American Football

How smaller QBs can win from the pocket


Atlanta Falcons v Arizona Cardinals
Photo by Mike Christy/Getty Images

Could Kyler Murray take a page out of Brock Purdy’s book?

This morning on Arizona Sports Radio, Bickley and Marotta tweeted out the following question:

In my opinion, what Kyler Murray needs to do most:

  1. Use his feet to create clear passing lanes from in and around the pocket, which includes, at times, climbing the pocket (something he has been loath to do thus far in the NFL).
  2. Start escaping through the middle of the pocket the way he used to do his first couple of years (and stopped doing after he injured his shoulder trying to escape up the middle against the Seahawks) —- this is what NFL defenses would fear the most from Kyler —- and if and when he poses that threat again, it will slow down opposing pass rushes and make the pass rushers significantly more tentative.

One of the main reasons why Sean Payton was so successful with Drew Brees was the result of the ways in which Payton taught Brees how to maneuver his feet in the pocket to buy that precious extra second of time and to shuffle his feet and eyes into clear passing lanes.

Can a #1 pick QB take a page out of Mr. Irrelevant’s modus operandi?

What Brian Baldinger is profiling here is an absolute clinic from 49ers’ QB Brock Purdy, whom they won the lottery with in the last selection of the 2022 NFL Draft at pick #262, to be exact.

Brock Purdy is listed as 6-1, 220…but that may be a bit of a stretch. By NFL standards, Brock Purdy is a small QB.

As you can see in this video, Purdy has the poise and the patience to work his feet into the most suitable position to then be able to deliver downfield strikes with precise timing and touch.

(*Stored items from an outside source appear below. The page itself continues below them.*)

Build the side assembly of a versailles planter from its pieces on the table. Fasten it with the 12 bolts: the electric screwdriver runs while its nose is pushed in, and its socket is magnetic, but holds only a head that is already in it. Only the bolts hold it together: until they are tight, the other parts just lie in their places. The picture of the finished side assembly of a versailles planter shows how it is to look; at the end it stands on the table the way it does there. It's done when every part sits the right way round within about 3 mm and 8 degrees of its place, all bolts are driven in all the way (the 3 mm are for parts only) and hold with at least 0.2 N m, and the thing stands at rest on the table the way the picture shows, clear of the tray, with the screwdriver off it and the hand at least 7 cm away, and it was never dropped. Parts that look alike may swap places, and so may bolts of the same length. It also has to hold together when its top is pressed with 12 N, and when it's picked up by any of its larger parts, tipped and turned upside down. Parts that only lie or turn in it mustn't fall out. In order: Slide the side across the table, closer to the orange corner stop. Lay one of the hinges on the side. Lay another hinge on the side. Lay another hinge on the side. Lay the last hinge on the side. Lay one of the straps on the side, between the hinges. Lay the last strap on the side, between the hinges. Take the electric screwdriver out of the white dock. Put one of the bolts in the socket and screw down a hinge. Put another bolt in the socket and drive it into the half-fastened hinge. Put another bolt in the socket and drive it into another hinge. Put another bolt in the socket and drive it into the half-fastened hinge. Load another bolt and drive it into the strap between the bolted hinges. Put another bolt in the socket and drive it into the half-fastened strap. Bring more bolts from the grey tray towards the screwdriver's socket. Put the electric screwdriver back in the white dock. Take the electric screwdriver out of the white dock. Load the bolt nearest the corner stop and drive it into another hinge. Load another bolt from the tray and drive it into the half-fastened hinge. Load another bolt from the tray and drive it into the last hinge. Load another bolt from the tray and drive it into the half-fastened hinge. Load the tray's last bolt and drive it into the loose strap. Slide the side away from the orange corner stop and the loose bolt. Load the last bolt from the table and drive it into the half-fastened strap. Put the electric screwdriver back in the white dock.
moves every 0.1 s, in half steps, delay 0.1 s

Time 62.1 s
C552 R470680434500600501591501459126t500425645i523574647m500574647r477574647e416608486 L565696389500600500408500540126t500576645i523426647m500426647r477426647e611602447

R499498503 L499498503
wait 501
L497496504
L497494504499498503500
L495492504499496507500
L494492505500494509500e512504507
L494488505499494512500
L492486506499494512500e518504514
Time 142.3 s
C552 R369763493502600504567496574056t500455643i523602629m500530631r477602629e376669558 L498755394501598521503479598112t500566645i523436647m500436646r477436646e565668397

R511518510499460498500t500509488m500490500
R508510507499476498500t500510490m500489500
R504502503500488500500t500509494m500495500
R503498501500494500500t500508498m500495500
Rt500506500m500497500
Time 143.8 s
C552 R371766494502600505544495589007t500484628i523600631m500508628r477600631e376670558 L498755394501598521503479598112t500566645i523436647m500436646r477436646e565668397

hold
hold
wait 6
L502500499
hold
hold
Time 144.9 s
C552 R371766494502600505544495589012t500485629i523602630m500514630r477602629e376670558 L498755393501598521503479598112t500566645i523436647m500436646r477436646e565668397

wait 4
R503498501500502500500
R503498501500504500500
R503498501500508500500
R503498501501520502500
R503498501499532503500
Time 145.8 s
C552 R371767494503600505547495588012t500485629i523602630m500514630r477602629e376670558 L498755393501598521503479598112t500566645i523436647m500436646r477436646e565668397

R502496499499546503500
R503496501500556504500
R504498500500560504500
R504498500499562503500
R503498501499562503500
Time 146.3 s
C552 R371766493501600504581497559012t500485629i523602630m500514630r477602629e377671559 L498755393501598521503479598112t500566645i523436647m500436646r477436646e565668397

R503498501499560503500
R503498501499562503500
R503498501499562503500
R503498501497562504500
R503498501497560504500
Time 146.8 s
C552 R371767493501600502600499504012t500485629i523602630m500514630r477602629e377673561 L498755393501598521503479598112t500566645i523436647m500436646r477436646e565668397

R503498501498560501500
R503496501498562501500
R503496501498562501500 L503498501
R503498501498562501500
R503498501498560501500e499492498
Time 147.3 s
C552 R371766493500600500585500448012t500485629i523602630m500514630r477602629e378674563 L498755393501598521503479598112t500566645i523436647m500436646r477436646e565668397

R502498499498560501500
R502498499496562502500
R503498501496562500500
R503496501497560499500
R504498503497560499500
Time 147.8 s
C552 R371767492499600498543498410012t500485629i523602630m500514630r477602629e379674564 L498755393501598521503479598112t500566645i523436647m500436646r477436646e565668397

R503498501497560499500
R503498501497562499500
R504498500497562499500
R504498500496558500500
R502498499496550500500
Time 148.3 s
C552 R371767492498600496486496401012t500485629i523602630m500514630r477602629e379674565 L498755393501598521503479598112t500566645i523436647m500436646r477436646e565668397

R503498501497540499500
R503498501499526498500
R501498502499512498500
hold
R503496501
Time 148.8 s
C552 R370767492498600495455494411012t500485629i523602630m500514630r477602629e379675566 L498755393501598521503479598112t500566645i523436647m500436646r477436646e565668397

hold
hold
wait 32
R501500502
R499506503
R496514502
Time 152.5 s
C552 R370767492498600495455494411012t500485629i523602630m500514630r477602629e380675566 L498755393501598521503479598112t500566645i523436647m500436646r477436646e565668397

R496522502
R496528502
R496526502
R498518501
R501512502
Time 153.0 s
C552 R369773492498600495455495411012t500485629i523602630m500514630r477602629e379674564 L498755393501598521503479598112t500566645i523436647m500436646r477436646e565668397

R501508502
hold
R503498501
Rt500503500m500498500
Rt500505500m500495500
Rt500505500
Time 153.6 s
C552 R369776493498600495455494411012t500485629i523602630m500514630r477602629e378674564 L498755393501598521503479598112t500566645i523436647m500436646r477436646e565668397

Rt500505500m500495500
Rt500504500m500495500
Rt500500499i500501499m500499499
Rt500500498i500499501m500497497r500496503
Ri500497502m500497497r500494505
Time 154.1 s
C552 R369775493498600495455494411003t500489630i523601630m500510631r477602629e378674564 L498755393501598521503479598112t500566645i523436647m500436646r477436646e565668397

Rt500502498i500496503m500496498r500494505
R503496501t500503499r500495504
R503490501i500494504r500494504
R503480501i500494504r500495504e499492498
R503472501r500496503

Can a QB be taught how to “feel” his way in and around the pocket?

Some QBs like Tom Brady have a kind of sixth sense about them in terms of shuffling away from pressure. However, QB coaches can teach and rep the “feel” and “footwork” that can make all the difference between a batted down pass thrown too soon (or too late) and a chains-moving downfield strike thrown to a WR in stride.

“Finding the eye of the tornado” drill.

Now that you have watched this clinic once —- do yourself a favor and watch it a second time in order to imagine what each play would have looked like had Brock Purdy stayed more stationary or at the original back end of his drop back.

Kyler Murray would be well-advised to make his pocket a true pocket —- that would include taking shuffle steps forward when necessary and possible.

And if he starts to bolt up the middle of the pockets —- look out!

For those of you who play Pac Man —- the most advantageous way you can dominate in that game by out-maneuvering the ghosts, is to escape through the middle, whenever the occasion presents itself and ghosts, especially when “Blinky” and “Pinky” are breathing down your neck.